Programming in machine language was simply too slow and tedious for most pro- grammers. Instead of using the strings of numbers that computers could directly understand, programmers began using English-like abbreviations to represent elementary operations. These abbreviations formed the basis of assembly languages.

Translator programs called assemblers were developed to convert assembly-language programs to machine language at computer speeds. The following section of an assembly-language payroll program also adds overtime pay to base pay and stores the result in gross pay:

load   basepay
add    overpay
store  grosspay

Although such code is clearer to humans, it’s incomprehensible to computers until it’s translated to machine language.

High-Level Languages and Compilers

With the advent of assembly languages, the use of computers increased rapidly. However, programmers still had to use numerous instructions to accomplish even simple tasks. To speed the programming process, high-level languages were developed in which single statements could accomplish substantial tasks. A typical high-level-language program contains many statements, known as the program’s source code. Translator programs called compilers convert high-level-language source code into machine language. High-level languages allow you to write instructions that look almost like everyday English and contain common mathematical notations. A payroll program written in a high-level language might contain a single statement such as:

grossPay = basePay + overTimePay

From the programmer’s standpoint, high-level languages are preferable to machine and assembly languages. C is among the world’s most widely used high-level programming languages.

Interpreters

Compiling a large high-level language program into machine language can take con- siderable computer time. Interpreters execute high-level language programs directly. Interpreters avoid compilation delays, but your code runs slower than compiled programs. Some programming languages, such as Java and Python , use a clever mixture of compilation and interpretation to run programs.

Operating Systems

Operating systems are software that make using computers more convenient for users, software developers and system administrators. They provide services that allow applications to execute safely, efficiently and concurrently with one another. The software that contains the core operating-system components is called the kernel. Linux, Windows and macOS are popular desktop computer operating systems—you can use any of these with this book. Each is partially written in C. The most popular mobile operating systems used in smartphones and tablets are Google’s Android and Apple’s iOS.
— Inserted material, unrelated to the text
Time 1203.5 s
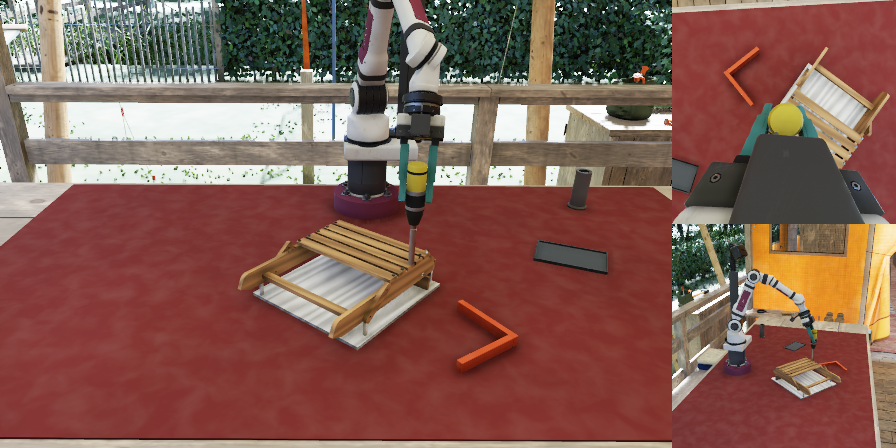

Windows - A Proprietary Operating System

In the mid-1980s, Microsoft developed the Windows operating system, consisting of a graphical user interface built on top of DOS (Disk Operating System)—an enormously popular personal-computer operating system that users interacted with by typing commands. Windows 10 is Microsoft’s latest operating system—it includes the Cortana personal assistant for voice interactions. Windows is a proprietary operating system—it’s controlled by Microsoft exclusively. It is by far the world’s most widely used desktop operating system.

Linux—An Open-Source Operating System

The Linux operating system is among the greatest successes of the open-source movement. Proprietary software for sale or lease dominated software’s early years. With open source, individuals and companies contribute to developing, maintaining and evolving the software. Anyone can then use that software for their own purposes—normally at no charge, but subject to a variety of (typically generous) licensing requirements. Open-source code is often scrutinised by a much larger audience than proprietary software, so errors can get removed faster, making the software more robust. Open source increases productivity and has contributed to an explosion of innovation.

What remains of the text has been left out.